Homeland Security has captured the attention of large corporations and companies whose assets and employees are exposed to terrorist threats.

Funding is available for companies that focus on bolstering security. The government contributes significant funding for those companies willing to complete the funding for projects that improve security infrastructures.

Recent grants lean toward the upgrade of cameras over all other security infrastructures. The main reason for this is that cameras can easily be networked to governmental agencies, creating a “one-stop” shop for surveillance. This is a highly prized resource; therefore, funding is easier to get.

Institutional locksmiths sometimes wonder why the request to upgrade locks is turned down. These locksmiths are aware of the number of keys reported lost, misplaced, stolen or duplicated without permission. An upgrade that would involve the replacement of existing lock cylinders with high-security equivalents would directly enhance physical security.

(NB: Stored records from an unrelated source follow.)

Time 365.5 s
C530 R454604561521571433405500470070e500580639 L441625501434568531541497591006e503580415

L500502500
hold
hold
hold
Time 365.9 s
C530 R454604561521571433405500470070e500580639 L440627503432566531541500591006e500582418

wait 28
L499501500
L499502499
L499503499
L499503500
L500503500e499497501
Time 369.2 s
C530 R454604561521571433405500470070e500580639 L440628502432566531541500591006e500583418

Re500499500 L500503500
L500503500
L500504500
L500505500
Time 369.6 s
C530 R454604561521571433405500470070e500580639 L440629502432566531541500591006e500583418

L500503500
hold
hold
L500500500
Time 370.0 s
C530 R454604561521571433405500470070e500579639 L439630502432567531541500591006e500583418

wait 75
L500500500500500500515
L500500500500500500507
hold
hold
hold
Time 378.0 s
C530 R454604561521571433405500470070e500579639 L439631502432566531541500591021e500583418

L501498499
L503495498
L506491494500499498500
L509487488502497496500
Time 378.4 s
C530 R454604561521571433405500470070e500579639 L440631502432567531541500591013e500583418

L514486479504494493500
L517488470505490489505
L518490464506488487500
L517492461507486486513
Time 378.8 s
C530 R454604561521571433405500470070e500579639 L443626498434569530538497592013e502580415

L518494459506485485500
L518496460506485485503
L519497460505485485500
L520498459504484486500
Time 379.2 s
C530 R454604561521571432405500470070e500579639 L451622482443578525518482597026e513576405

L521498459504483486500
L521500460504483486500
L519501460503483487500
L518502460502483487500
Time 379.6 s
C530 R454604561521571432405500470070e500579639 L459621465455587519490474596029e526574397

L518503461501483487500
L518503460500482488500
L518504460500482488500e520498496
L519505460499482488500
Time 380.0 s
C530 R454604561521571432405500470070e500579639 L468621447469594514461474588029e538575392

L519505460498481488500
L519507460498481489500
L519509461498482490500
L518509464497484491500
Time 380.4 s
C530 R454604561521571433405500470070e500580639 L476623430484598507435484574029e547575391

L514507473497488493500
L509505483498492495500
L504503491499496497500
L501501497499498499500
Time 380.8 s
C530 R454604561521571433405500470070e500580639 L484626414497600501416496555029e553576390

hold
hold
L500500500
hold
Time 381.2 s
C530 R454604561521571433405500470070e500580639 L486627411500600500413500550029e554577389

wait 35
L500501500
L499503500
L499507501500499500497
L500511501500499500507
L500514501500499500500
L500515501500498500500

Even in an environment where management is willing to fund security projects, getting upgrades to locks and keys is next to impossible. Unless spurred by tragedy or serious compromise, upgrades to locks and keys are not generally recognized as the best means to use precious funds. It is also difficult to gage the effect a lock upgrade would have to the overall status of security.

When a lock and key upgrade is installed, experienced managers know to expect an immediate improvement which will (slowly at first) decline over time. By the nature of mechanical keying systems, important keys are routinely misplaced, lost, stolen, copied, or given to the wrong persons. At no time during the service life will the upgrade be more secure that when it is first installed.

High-security keying systems strictly rely on patent-protection to keep keys from being duplicated or master keys from being reverse-engineered. Patents are usually in effect well before a customer invests into the high-security system so the all the customer can hope for is about a dozen years before the system becomes ineffective.


There is a product that overcomes the inherent weaknesses in conventional keying systems by replacing the existing mechanical lock cylinder (inside the lock) with an electronic equivalent. Once converted, the new system has all the advantages of a key system, yet will outperform electronic access control systems.

The administration of CyberLocks® and CyberKeys® is similar (by design) to mechanical locks and keys. Therefore, the locksmith is the likely candidate to maintain the system.

CyberLocks® are electronic lock cylinders that easily replace the lock cylinders found in mechanical locks for doors, cabinets, drawers, padlocks, safes and more. Once replaced, the lock is only accessible by a CyberKey.

CyberKeys® cannot be duplicated like a key or cloned like a card. The information held in the key is encrypted and can only be read by the authorized source. CyberKeys® are programmed with access assignments and schedules.

Both CyberLocks® and CyberKeys® record who, what, when, and where with every contact. Even attempts to access locks where access is not granted is recorded and reported.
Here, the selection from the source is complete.